Eigentlich sind Brutus nur auf der Durchreise zum Reeperbahnfestival in Hamburg, das an diesem Wochenende stattfindet – doch die kleine Bühne im Keller des Béi Chéz Heinz ist für die Belgier Grund genug, für eine exklusive Clubshow in Hannover. Gemeinsam mit der Bielefelder Band Soonago sorgen die belgischen Progressive-Rock-Virtuosen dafür, dass sich diese kalte Septembernacht ein bisschen wärmer anfühlt.
„Bass, Gitarre, Drums und der Gesang von Stefanie Mannaerts verdichten sich zu einem vielschichtigen Klangteppich und breiten sich aus – in jeden Winkel des Herzens.“
Düsterer Progressive-Nachwuchs
Um das Publikum auf Brutus einzustimmen, sind die Bielefelder von Soonago eine nahezu perfekte Wahl. Auch wenn es bisher an großer Bekanntheit mangelt, ist ihr instrumenteller Progressive-Rock alles andere als unauffällig. Das Quartett spielt sich schnell warm und der glasklare Sound trägt sein Übriges dazu bei, dass sich die Stimmung schnell aufheizt. „Guten Abend, wir sind Soonago. Viel Spaß beim Zuhören!“ begrüßt Bassist Simon Kohler die Hannoveraner. Das Songkonzept der Bielefelder ist so einfach, wie genial: Denn in ihre 40 Minuten Spielzeit passen exakt fünf Lieder. Eins vielschichtiger, verworrener und sphärischer als das andere. Mal mit härteren Parts, in denen Gitarre und Drums dominieren, mal melancholisch. „Habt ihr noch Bock?“, fragt Kohler nach. „Allright, letzter Song. Er ist so neu, dass wir es noch nicht geschafft haben, das Licht zu programmieren. Also konzentriert Euch bitte nur auf die Musik“. Mit schummrig grüner Beleuchtung geht es weiter: Der neue Song weist deutlich mehr Post-Metal-Elemente als das bisher Gehörte auf. Als die letzten Töne verklingen, bricht das bereits gut gefüllte Heinz in Beifall aus.
Bildergalerie: Soonago
Eine Schublade reicht hier nicht aus
Brutus sind alles andere als gewöhnlich. An der Spitze des Trios steht eine starke Frau, Sängerin und Drummerin Stefanie Mannaerts. Auch musikalisch lassen sich die Belgier in keine Schublade stecken – Progressive Rock, Punk, Hardcore-Beats, Post-Rock und metallische Klänge verschmelzen mit einem Hauch von Popmusik. Das Ergebnis klingt wie ein eigensinniger Mix aus den Cranberries, Subways und Björk. Genau wie auf ihrer zweiten Platte „Nest“ eröffnet das energiegeladene Stück „Fire“ die Setlist. Diese stellt sich als gelungener Mix aus den beiden LPs heraus, in dem sowohl Platz für treibende wie auch für ruhige Stücke ist. Besonders in punklastigen Stücken wie „Drive“ kommt das angenehm Kratzige in der Stimme der Drummerin und Sängerin hervor.
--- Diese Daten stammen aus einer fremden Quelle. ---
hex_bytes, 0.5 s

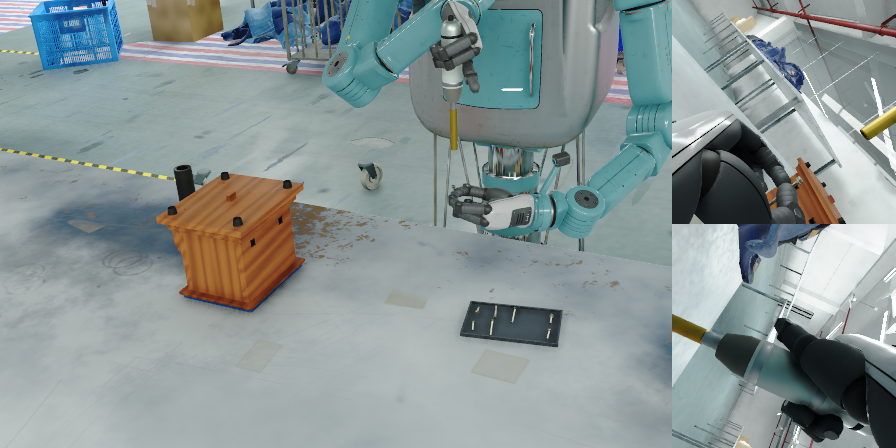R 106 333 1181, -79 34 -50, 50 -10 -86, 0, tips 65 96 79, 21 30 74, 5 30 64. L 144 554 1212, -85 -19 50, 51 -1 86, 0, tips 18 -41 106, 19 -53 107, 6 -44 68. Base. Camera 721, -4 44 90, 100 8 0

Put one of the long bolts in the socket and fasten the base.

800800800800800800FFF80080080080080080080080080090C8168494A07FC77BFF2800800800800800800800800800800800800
Unaufgeregt, echt und alles andere als gewöhnlich
„Thank you for coming“ richtet Mannaerts das Wort zum ersten Mal ans Publikum. Bei „War“ verdichten sich Bass, Gitarre, Drums und der Gesang von Stefanie Mannaerts zu einem vielschichtigen Klangteppich und breiten sich aus – in jeden Winkel des Herzens. Gleichzeitig kann man bei Zeilen wie „Unleash war, Your hate will always be my guide, This time again, After all the tears we had“ spüren, wie groß der Weltschmerz ist, den das ungleiche Trio einem entgegen schmettert. Danach folgen unter anderem „Distance“, „Justice De Julia II“ und „Techno“. Viel Wirbel machen die Belgier nicht – aber das ist bei ihrem Sound auch gar nicht notwendig. Die Lightshow wirkt minimalistisch, alle Bewegung auf der Bühne ist auf das Notwendigste reduziert. Denn nichts soll von ihrer grandiosen Musik ablenken. „We have two more songs, thank you for coming“, reißt die trommelnde Sängerin das Publikum aus seiner Trance. Mit einer schnelleren Version von „All Alone“ und dem Album-Closer „Sugar Dragon“ neigt sich dieser Konzertabend schließlich dem Ende zu. Ohne weitere Zugaben, dafür aber unter großem Jubel und Applaus, verlassen die drei Musiker hastig und geradezu schüchtern die Bühne.